To these may be added:

  • Geoglossomycetes, Geoglossum and Trichoglossum, commonly called earth tongues, were previously included in the Leotiomycetes but rejected as members of that class by DNA analyses (Spatafora, 2007, in the Tree of Life Web Project at http://tolweb.org/Pezizomycotina/29296/2007.12.19).
  •  Xylonomycetes, this group is an example of the discovery of new fungi by multigene phylogenetic analyses of ‘exotic’ habitats; this new major lineage of Ascomycota was discovered in a survey of endophytic fungi cultured from living sapwood and leaves of rubber trees (Hevea spp.) in remote forests of Peru (Gazis et al., 2012).
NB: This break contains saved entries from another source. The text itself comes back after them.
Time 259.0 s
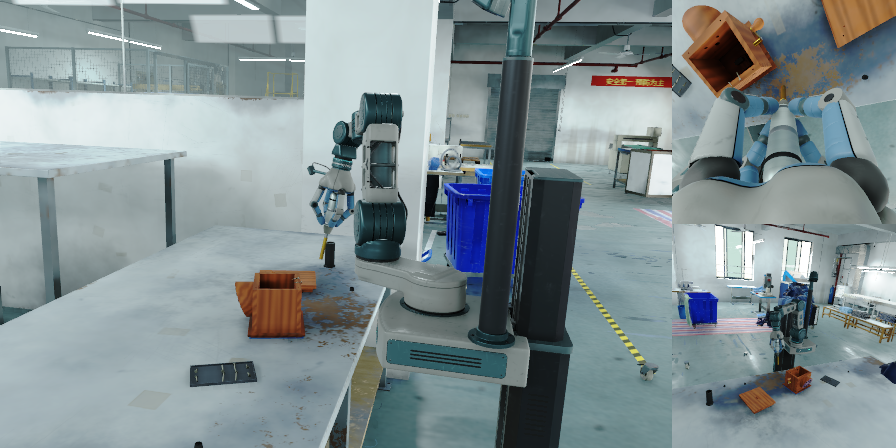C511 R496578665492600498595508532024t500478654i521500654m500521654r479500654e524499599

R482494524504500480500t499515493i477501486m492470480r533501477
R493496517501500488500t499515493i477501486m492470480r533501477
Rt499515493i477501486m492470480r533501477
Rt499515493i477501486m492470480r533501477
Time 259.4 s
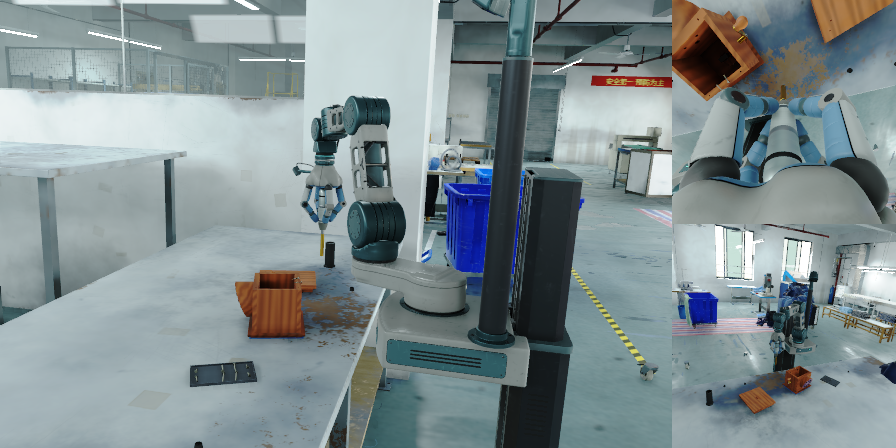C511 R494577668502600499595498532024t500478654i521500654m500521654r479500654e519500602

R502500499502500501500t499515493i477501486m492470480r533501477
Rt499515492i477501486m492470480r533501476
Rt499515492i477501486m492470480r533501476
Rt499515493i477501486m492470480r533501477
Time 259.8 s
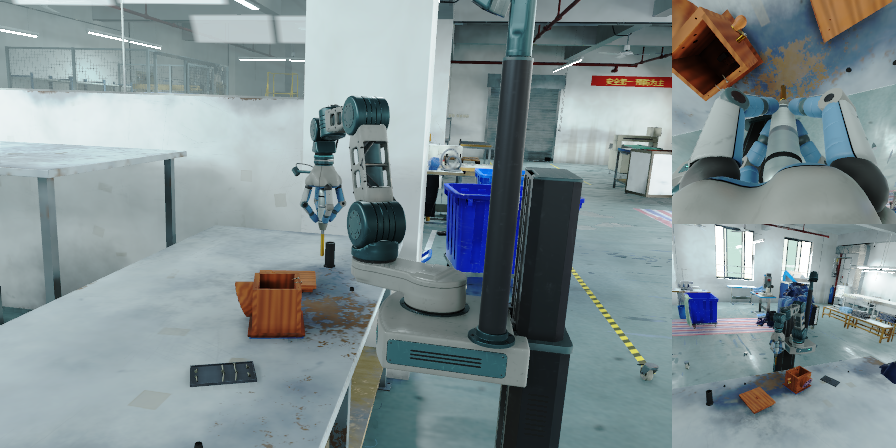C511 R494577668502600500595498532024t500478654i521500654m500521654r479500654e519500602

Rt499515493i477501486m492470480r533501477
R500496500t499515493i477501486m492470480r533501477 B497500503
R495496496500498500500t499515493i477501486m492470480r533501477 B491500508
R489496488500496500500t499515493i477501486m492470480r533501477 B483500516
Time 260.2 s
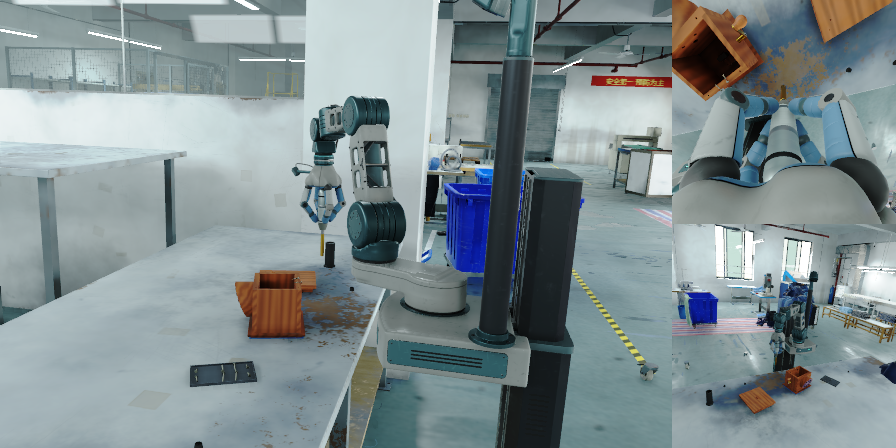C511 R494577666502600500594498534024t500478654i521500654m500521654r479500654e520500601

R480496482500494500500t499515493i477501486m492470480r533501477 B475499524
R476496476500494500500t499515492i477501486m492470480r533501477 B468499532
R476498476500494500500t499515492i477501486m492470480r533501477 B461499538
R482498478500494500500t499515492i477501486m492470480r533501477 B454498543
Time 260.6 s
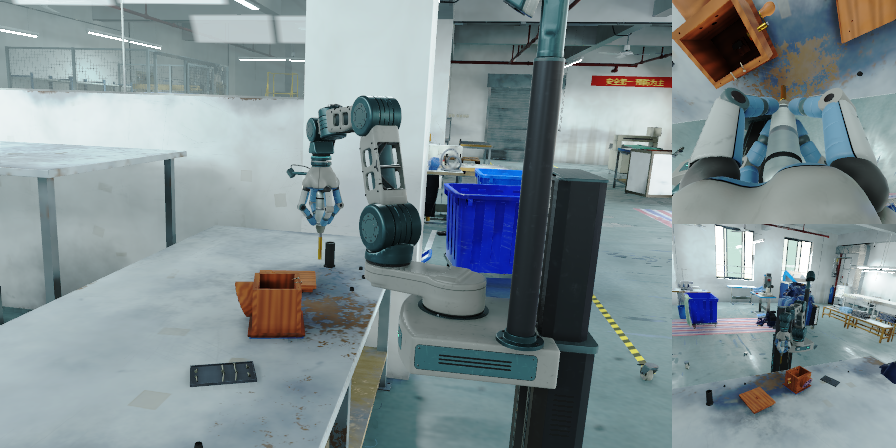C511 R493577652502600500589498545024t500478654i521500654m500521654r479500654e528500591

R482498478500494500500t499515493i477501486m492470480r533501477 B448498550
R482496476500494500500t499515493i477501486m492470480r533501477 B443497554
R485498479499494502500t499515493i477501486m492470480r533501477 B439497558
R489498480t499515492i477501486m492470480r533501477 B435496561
  • Coniocybomycetes, a heterogeneous assemblage of fungi sharing the presence of a mazaedium (a fruiting body of some lichens in which the ascospores lie freely in a powdery mass that is enclosed in an ascome wall, or peridium) separated from within the Arthoniomycetes, Eurotiomycetes, Lecanoromycetes and Leotiomycetes by multigene phylogenetic analyses (Prieto et al., 2013).

The AFTOL data (Spatafora et al., 2006) strongly indicated Orbiliomycetes and Pezizomycetes as the most basal classes of Pezizomycotina, both consist of species that produce apothecia. The fossil genus Paleopyrenomycites from the Early Devonian Rhynie Chert (about 400 million years old) is the oldest accepted fossil member of Pezizomycotina, although its position within this subphylum is unclear (Beimforde et al., 2014).